Apple to jedna z najdroższych firm na świecie. Firm, które dają sporo zarobić swoim giełdowym inwestorom. Jednak i na tym idealnym wizerunku pojawiają się rysy. Akcje amerykańskiego giganta straciły 9 proc. od kwietniowych szczytów. Czy to już znak, że najlepsze giełdowe dni koncernu są już za nim?
Czym się martwić?
Chiny. Ostatnie duże spadki na rynkach tego kraju mogą być znakiem, że chińska gospodarka zwalnia mocniej, niż spodziewali się tego eksperci. Jeśli tak, to są to złe wieści dla Apple. W ostatnim kwartale spółka wygenerowała w Chinach prawie 30 proc. swojej sprzedaży. Chiny to jak dotąd także najszybciej rozwijający się rynek dla Apple. Niepokoić może dodatkowa konkurencja ze strony chińskiego Xiaomi.
Asortyment. Apple to fenomen na światowym rynku. Jednak niektórzy podkreślają, że firma za bardzo skupiła się na wąskim asortymencie - smartfonach. Stanowią one 70 proc. całkowitej sprzedaży Apple. I choć ostatni sukces iPhone'a 6 może cieszyć, to firma będzie potrzebować nowych produktów, aby konkurować na rynku - czytamy.
Zegarek. Po pierwszych sukcesach sprzedażowych, kolejne doniesienia mówią już o osłabieniu trendu i przestawieniu się klientów w kierunku produktów przeznaczonych do fitnessu, którzy wybierają produkty innych marek. Apple Watch w wersji prestiżowej może więc tracić popularność.

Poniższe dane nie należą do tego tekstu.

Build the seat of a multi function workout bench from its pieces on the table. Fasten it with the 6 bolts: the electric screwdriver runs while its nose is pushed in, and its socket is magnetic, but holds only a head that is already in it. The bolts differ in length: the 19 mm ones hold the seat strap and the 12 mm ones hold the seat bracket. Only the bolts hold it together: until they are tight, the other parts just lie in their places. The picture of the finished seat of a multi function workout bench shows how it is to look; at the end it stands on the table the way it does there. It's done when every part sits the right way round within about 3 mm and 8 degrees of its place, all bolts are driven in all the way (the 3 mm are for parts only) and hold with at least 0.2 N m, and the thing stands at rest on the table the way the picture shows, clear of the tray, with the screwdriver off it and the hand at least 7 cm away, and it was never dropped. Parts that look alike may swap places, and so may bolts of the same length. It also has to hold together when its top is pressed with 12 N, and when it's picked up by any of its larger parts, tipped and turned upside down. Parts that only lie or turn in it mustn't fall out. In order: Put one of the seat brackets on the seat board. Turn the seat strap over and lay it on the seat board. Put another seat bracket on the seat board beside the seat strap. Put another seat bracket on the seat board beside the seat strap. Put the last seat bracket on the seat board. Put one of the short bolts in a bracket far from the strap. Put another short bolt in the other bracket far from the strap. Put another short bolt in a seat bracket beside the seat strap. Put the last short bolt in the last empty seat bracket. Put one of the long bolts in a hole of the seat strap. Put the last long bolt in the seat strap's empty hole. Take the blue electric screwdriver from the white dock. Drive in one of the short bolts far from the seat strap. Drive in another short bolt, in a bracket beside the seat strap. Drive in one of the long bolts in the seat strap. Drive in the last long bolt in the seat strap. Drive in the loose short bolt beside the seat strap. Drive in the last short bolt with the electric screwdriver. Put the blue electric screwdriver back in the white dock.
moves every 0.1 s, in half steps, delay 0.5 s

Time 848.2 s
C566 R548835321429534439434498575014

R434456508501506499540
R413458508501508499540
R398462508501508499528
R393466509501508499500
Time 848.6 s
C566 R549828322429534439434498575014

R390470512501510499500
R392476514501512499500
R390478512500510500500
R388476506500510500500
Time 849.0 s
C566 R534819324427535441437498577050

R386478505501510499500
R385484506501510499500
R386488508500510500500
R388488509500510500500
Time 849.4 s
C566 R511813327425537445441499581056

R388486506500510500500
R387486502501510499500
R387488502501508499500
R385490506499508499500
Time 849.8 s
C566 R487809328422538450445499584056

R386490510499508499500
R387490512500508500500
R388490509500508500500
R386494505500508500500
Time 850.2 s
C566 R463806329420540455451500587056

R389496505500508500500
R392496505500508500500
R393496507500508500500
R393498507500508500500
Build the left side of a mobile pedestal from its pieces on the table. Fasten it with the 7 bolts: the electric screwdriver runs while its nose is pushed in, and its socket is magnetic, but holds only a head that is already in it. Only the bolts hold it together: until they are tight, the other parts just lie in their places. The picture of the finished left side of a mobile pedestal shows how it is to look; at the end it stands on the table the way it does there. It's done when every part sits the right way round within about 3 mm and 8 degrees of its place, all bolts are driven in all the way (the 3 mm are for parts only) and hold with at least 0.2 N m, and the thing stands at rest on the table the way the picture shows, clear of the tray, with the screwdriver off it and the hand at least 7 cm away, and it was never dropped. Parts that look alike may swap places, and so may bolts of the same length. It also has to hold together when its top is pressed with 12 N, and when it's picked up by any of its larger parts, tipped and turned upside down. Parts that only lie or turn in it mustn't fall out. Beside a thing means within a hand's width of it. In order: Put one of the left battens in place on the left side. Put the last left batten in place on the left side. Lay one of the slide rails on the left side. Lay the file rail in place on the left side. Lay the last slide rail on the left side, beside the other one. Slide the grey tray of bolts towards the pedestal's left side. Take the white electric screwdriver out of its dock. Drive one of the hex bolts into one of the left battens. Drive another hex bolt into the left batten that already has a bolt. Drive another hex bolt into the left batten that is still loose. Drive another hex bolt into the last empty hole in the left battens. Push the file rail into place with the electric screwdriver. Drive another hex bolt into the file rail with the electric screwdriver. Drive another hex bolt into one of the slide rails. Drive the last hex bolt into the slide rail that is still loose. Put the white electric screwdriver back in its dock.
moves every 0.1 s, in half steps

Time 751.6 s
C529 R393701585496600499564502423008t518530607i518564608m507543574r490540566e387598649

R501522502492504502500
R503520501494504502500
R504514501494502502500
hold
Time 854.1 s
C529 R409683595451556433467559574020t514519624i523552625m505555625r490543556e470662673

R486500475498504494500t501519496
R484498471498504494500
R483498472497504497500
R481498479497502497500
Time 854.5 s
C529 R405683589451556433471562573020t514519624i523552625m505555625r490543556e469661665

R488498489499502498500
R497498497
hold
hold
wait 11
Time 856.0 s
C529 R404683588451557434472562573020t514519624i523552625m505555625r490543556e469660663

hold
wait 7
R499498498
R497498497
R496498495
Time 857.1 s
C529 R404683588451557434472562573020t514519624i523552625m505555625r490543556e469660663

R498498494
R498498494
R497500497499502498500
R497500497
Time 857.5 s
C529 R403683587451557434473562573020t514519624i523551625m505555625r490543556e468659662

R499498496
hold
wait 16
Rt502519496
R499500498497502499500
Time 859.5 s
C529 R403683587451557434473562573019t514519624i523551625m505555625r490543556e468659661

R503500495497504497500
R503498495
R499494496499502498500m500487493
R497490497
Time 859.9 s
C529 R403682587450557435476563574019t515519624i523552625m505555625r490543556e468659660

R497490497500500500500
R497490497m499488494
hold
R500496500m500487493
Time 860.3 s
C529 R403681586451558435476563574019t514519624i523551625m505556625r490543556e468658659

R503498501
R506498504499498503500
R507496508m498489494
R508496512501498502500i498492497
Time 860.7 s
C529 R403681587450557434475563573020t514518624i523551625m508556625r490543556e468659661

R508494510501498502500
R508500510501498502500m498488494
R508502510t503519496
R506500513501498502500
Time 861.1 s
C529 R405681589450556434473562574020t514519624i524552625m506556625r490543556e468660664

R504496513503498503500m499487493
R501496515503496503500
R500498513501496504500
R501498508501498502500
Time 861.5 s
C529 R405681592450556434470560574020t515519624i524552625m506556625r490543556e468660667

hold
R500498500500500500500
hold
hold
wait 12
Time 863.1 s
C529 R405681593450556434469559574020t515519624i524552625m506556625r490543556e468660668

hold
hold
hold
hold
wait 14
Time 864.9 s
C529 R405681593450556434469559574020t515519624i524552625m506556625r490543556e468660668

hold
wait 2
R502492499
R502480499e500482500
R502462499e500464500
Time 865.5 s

Wyprzedaż akcji. Obecnymi właścicielami akcji Apple są w dużej części fundusze inwestycyjne i hedgingowe. Przez ostatnie dziesięć lat akcje giganta wzrosły ponad 20-krotnie. Naturalne jest, że inwestorzy będą chcieli spieniężyć ten sukces, czyli sprzedać papiery. W I kwartale swoich połowy ze swoich udziałów pozbył się fundusz Capital Research, a całości fundusz Omega Advisors. Zyski. CNN Money pisze, że będą one rosły wolnej, pomimo tego, że w tym kwartale wzrost dobił do 40 proc. Nie będzie tak jednak zawsze. Analitycy przewidują roczny wzrost firmy o 15 proc. i to przez najbliższe kilka lat. To i tak imponujący wzrost, jednak blednie przy takich firmach jak Amazon, Facebook czy Netflix.
Co może cieszyć?
Właśnie tegoroczne zyski. 21 lipca firma ogłosi kwartalne wyniki. Spodziewany jest 40 proc. wzrost w porównaniu do ubiegłego roku. To dużo mocniej niż średnia dla spółek z szerokiego indeksu S&P 500. I słabszy Samsung. Południowokoreański gigant ostrzegł niedawno, że jego zyski spadną drugi kwartał z rzędu. Głównym powodem jest słaba sprzedaż nowego smartfona Galaxy S6.